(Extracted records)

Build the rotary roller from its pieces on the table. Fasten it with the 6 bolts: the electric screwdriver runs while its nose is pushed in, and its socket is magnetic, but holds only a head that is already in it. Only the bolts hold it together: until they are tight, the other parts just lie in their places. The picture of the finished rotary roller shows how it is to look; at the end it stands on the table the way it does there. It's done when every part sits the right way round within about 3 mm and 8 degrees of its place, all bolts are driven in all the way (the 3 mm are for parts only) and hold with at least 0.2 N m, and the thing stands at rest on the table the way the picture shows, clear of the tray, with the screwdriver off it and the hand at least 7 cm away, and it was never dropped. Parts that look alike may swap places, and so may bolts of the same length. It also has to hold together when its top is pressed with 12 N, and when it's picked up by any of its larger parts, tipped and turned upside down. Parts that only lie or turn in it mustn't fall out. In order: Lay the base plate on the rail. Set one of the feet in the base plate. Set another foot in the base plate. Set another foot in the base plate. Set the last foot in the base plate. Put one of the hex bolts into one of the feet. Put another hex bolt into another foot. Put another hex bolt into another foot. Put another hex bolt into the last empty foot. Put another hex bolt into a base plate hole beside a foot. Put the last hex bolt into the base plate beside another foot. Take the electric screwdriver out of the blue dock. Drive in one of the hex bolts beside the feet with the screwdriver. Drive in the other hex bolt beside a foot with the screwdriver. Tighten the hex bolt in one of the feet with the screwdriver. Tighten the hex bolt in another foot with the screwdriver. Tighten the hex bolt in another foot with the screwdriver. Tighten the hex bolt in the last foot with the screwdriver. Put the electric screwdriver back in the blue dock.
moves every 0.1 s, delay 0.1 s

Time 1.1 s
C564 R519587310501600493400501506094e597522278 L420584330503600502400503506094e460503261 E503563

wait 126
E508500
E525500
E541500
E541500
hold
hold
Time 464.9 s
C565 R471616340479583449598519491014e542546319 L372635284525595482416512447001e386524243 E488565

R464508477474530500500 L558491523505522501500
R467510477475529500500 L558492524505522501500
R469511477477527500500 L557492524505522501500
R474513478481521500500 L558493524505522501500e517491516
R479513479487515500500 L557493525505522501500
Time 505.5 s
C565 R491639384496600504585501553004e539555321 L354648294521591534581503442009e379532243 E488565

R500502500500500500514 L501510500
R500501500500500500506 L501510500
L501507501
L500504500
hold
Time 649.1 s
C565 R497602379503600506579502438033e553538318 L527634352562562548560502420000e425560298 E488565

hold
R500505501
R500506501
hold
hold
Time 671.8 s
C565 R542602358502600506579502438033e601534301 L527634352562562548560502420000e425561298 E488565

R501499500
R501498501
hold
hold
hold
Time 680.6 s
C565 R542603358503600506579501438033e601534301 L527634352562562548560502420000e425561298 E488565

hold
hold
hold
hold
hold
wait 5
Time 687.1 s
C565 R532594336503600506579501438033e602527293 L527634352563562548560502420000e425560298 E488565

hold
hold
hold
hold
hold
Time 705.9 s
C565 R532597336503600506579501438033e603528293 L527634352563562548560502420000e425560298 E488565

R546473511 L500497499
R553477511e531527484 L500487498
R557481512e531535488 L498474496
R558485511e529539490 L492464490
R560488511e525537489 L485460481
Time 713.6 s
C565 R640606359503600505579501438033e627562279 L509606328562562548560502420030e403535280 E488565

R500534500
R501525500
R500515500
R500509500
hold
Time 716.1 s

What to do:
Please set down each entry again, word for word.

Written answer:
Build the rotary roller from its pieces on the table. Fasten it with the 6 bolts: the electric screwdriver runs while its nose is pushed in, and its socket is magnetic, but holds only a head that is already in it. Only the bolts hold it together: until they are tight, the other parts just lie in their places. The picture of the finished rotary roller shows how it is to look; at the end it stands on the table the way it does there. It's done when every part sits the right way round within about 3 mm and 8 degrees of its place, all bolts are driven in all the way (the 3 mm are for parts only) and hold with at least 0.2 N m, and the thing stands at rest on the table the way the picture shows, clear of the tray, with the screwdriver off it and the hand at least 7 cm away, and it was never dropped. Parts that look alike may swap places, and so may bolts of the same length. It also has to hold together when its top is pressed with 12 N, and when it's picked up by any of its larger parts, tipped and turned upside down. Parts that only lie or turn in it mustn't fall out. In order: Lay the base plate on the rail. Set one of the feet in the base plate. Set another foot in the base plate. Set another foot in the base plate. Set the last foot in the base plate. Put one of the hex bolts into one of the feet. Put another hex bolt into another foot. Put another hex bolt into another foot. Put another hex bolt into the last empty foot. Put another hex bolt into a base plate hole beside a foot. Put the last hex bolt into the base plate beside another foot. Take the electric screwdriver out of the blue dock. Drive in one of the hex bolts beside the feet with the screwdriver. Drive in the other hex bolt beside a foot with the screwdriver. Tighten the hex bolt in one of the feet with the screwdriver. Tighten the hex bolt in another foot with the screwdriver. Tighten the hex bolt in another foot with the screwdriver. Tighten the hex bolt in the last foot with the screwdriver. Put the electric screwdriver back in the blue dock.
moves every 0.1 s, delay 0.1 s

Time 1.1 s
C564 R519587310501600493400501506094e597522278 L420584330503600502400503506094e460503261 E503563

wait 126
E508500
E525500
E541500
E541500
hold
hold
Time 464.9 s
C565 R471616340479583449598519491014e542546319 L372635284525595482416512447001e386524243 E488565

R464508477474530500500 L558491523505522501500
R467510477475529500500 L558492524505522501500
R469511477477527500500 L557492524505522501500
R474513478481521500500 L558493524505522501500e517491516
R479513479487515500500 L557493525505522501500
Time 505.5 s
C565 R491639384496600504585501553004e539555321 L354648294521591534581503442009e379532243 E488565

R500502500500500500514 L501510500
R500501500500500500506 L501510500
L501507501
L500504500
hold
Time 649.1 s
C565 R497602379503600506579502438033e553538318 L527634352562562548560502420000e425560298 E488565

hold
R500505501
R500506501
hold
hold
Time 671.8 s
C565 R542602358502600506579502438033e601534301 L527634352562562548560502420000e425561298 E488565

R501499500
R501498501
hold
hold
hold
Time 680.6 s
C565 R542603358503600506579501438033e601534301 L527634352562562548560502420000e425561298 E488565

hold
hold
hold
hold
hold
wait 5
Time 687.1 s
C565 R532594336503600506579501438033e602527293 L527634352563562548560502420000e425560298 E488565

hold
hold
hold
hold
hold
Time 705.9 s
C565 R532597336503600506579501438033e603528293 L527634352563562548560502420000e425560298 E488565

R546473511 L500497499
R553477511e531527484 L500487498
R557481512e531535488 L498474496
R558485511e529539490 L492464490
R560488511e525537489 L485460481
Time 713.6 s
C565 R640606359503600505579501438033e627562279 L509606328562562548560502420030e403535280 E488565

R500534500
R501525500
R500515500
R500509500
hold
Time 716.1 s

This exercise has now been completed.